Impérativement, si vous voulez engager la discussion, vous devez vous acheter un caleçon
qui tape à l’œil (comme si on n’avait que ça à regarder), le mettre, et ensuite baisser votre
pantalon jusqu’au milieu de votre humble et soyeux postérieur, de manière à ce que toute
personne vous croisant puisse admirer votre zouli caleçon fluo. Vous adoptez du coup une
démarche de canard, puisque, votre pantalon ayant été descendu d’au moins 10 cm, vous
vous dandinez tel un canard. Autre élément vestimentaire : Le blouson-sac-poubelle. Ce
vêtement (si on peut appeler ça comme ça), consiste à tailler un sac poubelle bien luisant
de façon à ce qu’on puisse l’assimiler à un manteau, et à le porter, tout simplement. Vient
ensuite la casquette N.Y. Pour la porter, visualisez-vous d’abord un beau et gros
champignon. Imaginez maintenant ce champignon sur votre tête. Voilà, vous savez à quoi
vous ressemblerez si vous mettez une casquette à la « jeun’s », ou tout bonnement si vous
voulez vous habiller en « jeun’s »: à un gros champignon tatoué des lettres N.Y, avec un
sac poubelle sur les épaules et imitant la démarche d’un canard, tout en portant un caleçon
fluo.
Voilà. Si vous avez lu ce texte, vous connaissez l’essentiel des choses à connaître quand
vous conversez avec nos « chères » petites choses boutonneuses et atrocement
irrésistibles. Cependant, les filles ont été épargnées dans cet article, pour la bonne raison
qu’elles en font trois fois moins (À part les « Ouaiche non mais oh ! », les « Ouiaiche
Manu », ou les « Il est trop LOL, ce mec » - phrases qui, notez-le, sont des notions
abstraites dans la bouche de toute personne normalement cultivée – nos adorées tas de
maquillage se comportent mieux oralement.)

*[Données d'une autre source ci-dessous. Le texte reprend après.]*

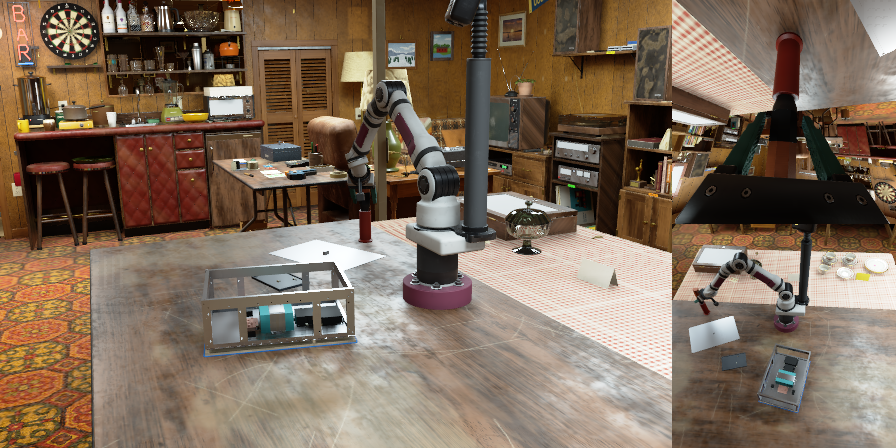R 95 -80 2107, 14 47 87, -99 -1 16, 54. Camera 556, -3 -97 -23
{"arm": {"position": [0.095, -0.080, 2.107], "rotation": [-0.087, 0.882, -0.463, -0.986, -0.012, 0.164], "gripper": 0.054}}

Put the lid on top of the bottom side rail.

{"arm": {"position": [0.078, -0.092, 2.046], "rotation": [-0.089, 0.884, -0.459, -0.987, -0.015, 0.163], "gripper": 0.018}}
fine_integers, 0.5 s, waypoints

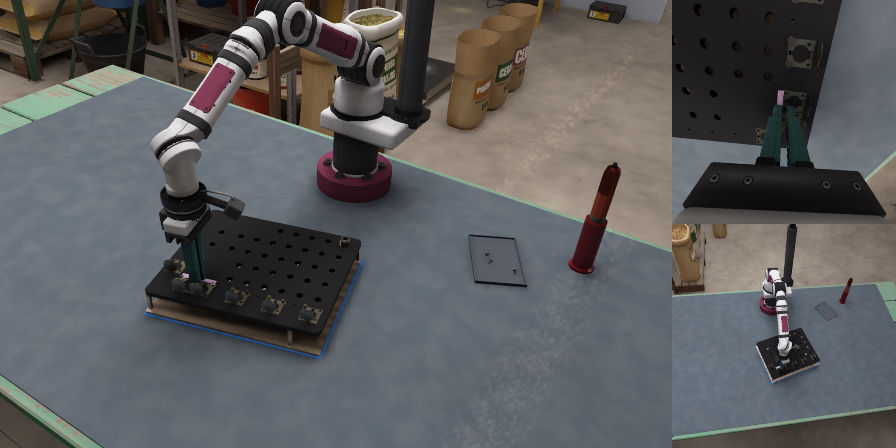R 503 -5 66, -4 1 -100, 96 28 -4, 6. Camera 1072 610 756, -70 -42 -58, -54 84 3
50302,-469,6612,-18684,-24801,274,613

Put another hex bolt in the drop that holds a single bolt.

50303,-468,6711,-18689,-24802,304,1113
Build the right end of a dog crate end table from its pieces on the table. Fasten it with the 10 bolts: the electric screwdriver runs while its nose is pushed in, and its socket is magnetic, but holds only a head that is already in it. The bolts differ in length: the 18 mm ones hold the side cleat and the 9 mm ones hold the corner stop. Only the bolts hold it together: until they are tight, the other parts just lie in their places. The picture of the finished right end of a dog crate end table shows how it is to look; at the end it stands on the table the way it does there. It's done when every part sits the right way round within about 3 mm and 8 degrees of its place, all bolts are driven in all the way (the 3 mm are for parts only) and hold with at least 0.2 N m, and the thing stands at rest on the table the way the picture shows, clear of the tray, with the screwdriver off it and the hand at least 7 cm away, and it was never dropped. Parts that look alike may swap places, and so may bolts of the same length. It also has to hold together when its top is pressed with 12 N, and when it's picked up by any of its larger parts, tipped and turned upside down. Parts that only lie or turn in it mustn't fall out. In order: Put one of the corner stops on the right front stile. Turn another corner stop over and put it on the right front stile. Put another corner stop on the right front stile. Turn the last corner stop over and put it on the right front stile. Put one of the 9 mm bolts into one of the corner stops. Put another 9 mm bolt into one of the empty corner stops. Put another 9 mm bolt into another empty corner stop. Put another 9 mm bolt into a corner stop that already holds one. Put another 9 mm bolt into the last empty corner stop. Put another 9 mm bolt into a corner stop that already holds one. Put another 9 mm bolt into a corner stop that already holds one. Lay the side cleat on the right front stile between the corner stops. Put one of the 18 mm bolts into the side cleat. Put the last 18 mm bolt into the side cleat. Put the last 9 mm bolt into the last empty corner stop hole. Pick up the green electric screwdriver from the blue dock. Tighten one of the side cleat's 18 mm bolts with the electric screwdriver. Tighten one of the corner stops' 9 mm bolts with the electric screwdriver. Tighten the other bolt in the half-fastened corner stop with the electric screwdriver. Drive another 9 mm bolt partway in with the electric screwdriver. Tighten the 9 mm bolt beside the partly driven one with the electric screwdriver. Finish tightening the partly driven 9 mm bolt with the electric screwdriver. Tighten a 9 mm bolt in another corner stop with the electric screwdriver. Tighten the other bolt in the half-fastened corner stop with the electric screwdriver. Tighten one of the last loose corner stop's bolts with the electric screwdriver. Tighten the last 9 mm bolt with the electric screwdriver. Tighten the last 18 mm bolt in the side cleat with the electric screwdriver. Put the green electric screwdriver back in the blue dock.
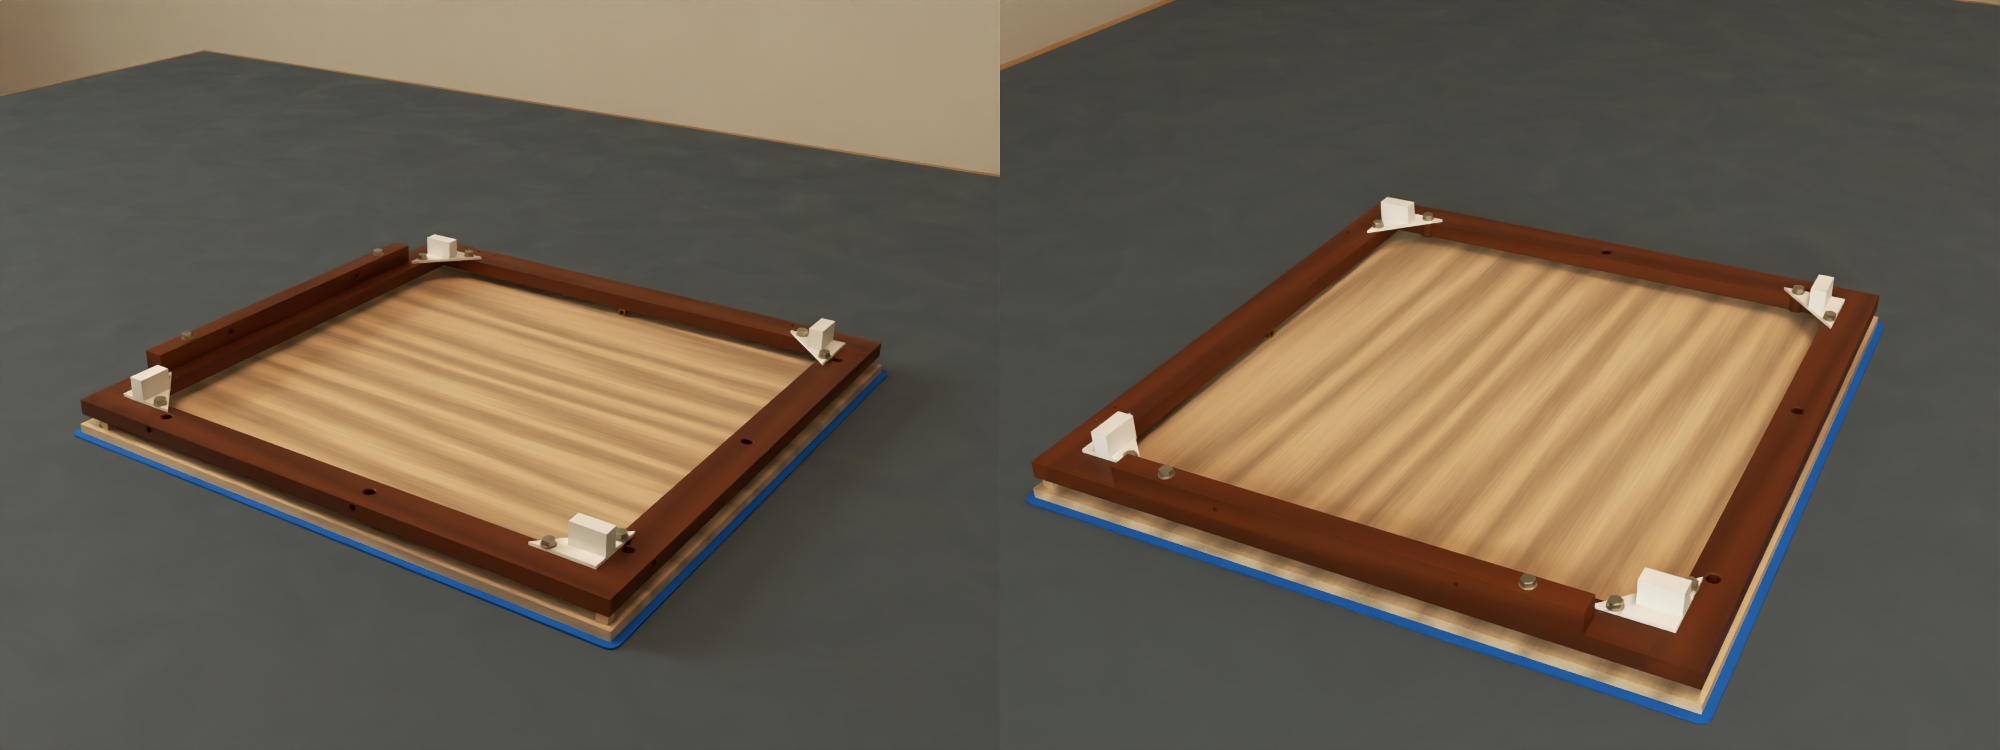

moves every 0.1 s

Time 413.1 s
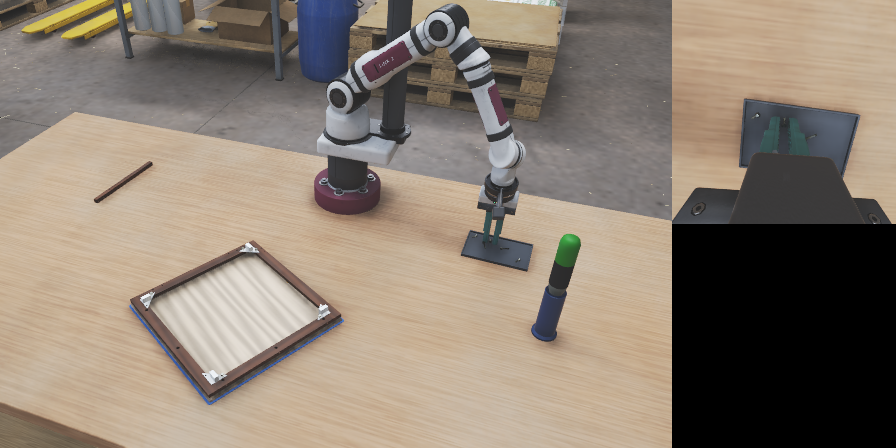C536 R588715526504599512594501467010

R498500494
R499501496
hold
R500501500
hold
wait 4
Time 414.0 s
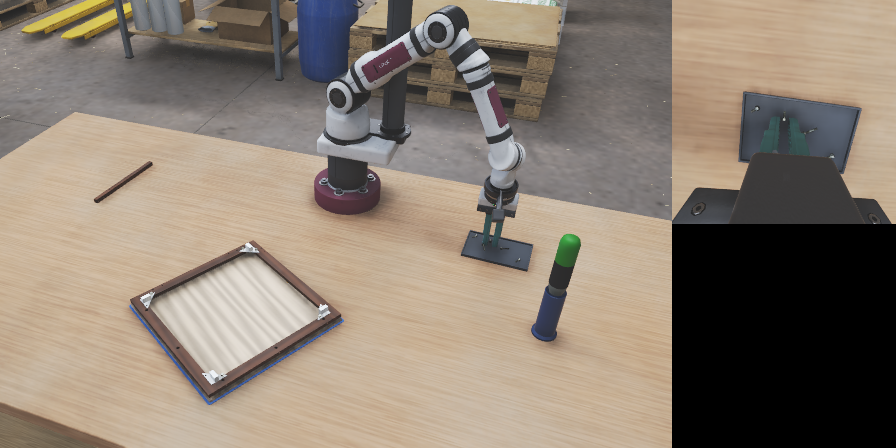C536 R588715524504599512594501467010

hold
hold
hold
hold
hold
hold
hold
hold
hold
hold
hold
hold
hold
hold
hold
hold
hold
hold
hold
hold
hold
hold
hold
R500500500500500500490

Fini le « verlan », les « veugra », les « Tu me kiffes ? Je t’kiffes ! » Et même les
cerveaux (pour un adolescent typique de nos jours, le seul moyen de penser, c’est le
portable); nos ados changent, linguistiquement et vestimentairement, mais
malheureusement, dans la plupart des cas, n’évoluent que très rarement...

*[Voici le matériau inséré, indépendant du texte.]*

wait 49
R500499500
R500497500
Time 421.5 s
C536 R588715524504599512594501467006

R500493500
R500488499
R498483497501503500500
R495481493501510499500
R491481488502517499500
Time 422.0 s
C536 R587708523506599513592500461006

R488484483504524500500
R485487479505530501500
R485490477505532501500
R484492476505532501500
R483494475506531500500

Gardons tout de même une note optimiste : Un ado boutonneux de 15 ans à la Justin
Bieber vous enverra peut-être vous faire voir, mais passé 20 ans, vous sautera au cou,
remontera son pantalon, et se mettra à porter des strings léopard. Et quand vous penserez
à lui ou elle à 15 ans, vous pourrez enfin dire : « Mais ça, c’était avant...».